What does surrendering your uranium get you? Some really nice scientific kit

Tajoura.jpgAmong the latest tranche of Wikileaks memos are an intriguing batch out of Tripoli, detailing the scientific cooperation provided to Libya by the US in exchange for the surrendering its uranium centrifuge programme and highly enriched uranium (HEU) from its 10MW research reactor at the Tajura Nuclear Research Centre.

A memo released earlier this week describes how the Libyan government received a multi-million-dollar regional nuclear medical centre in exchange for surrendering its nuclear material and enrichment equipment. The 1,200 square meter, US$26 million centre includes a spanking new cyclotron and a Positron Emission Tomography (PET-CT) machine complete with mood lighting and music to help patients relax.

That’s not all the Libyans got in exchange for their nuclear ambitions. According to the memo, they also received equipment for a water desalinization project, water resource management software, and a virtual science library. The Italian government also helped them convert an old bioweapons facility into a factory capable of churning out HIV/AIDS drugs (though the memos questioned the Libyan’s sincere interest in the project).

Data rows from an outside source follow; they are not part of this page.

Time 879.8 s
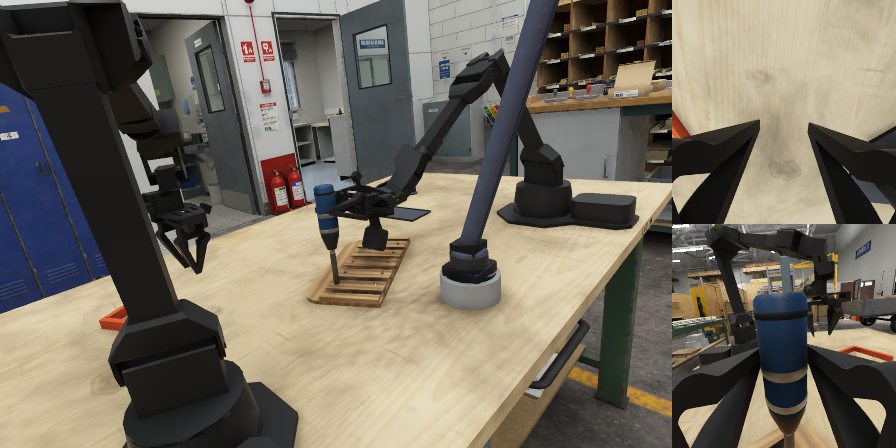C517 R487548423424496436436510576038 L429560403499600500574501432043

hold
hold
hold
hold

The memos also show that the world of scientific cooperation does not always go smoothly. On the 25 of November, 2009, the US embassy in Tripoli fired off a Secret memo warning of potential crisis in Libya. Four days earlier, the nation’s last 5.2 kilogrammes of Highly Enriched Uranium (HEU), was scheduled to leave the country on a Russian Antonov 124-100 cargo aircraft. The operation to take the fuel back to Russia, its country of origin, and convert the reactor to low enriched uranium was similar to one that I reported on late last year in Poland (in fact some of the same US Department of Energy officials were involved).


But unlike the Poland operation, things were not going smoothly. The Libyans were refusing to move the seven five-tonne casks that contained the HEU fuel. After days of delay, the Russian aircraft had turned back. DOE experts were warning that, if the casks were not moved by the end of December, they could crack, leaking their radioactive contents into the open.

Five days later, a second memo detailed a meeting between Embassy officials and Saif al-Islam al-Qadhafi, a son of the long-running dictator Muammar al-Qadhafi. Saif told officials that Libya was “fed up” with the way it was being treated by America. Among the long list of grievances was the US’s delay in helping with the nuclear medicine facility and other civil nuclear cooperation programmes.

Eventually the tussle did get cleared up (indeed Ali Gashut, the head of Libya’s Atomic Energy Establishment seemed “embarrassed” by the whole affair), and the HEU left the country. But the incident does illustrate how scientific cooperation is not always as smooth and loving as advocates make it out to be.

There’s another interesting subtext to the memos: The Libyans don’t seem to have used their new scientific kit very effectively. The medical centre was understaffed, and equipment for the desalination project was still in its boxes during an October 2009 visit.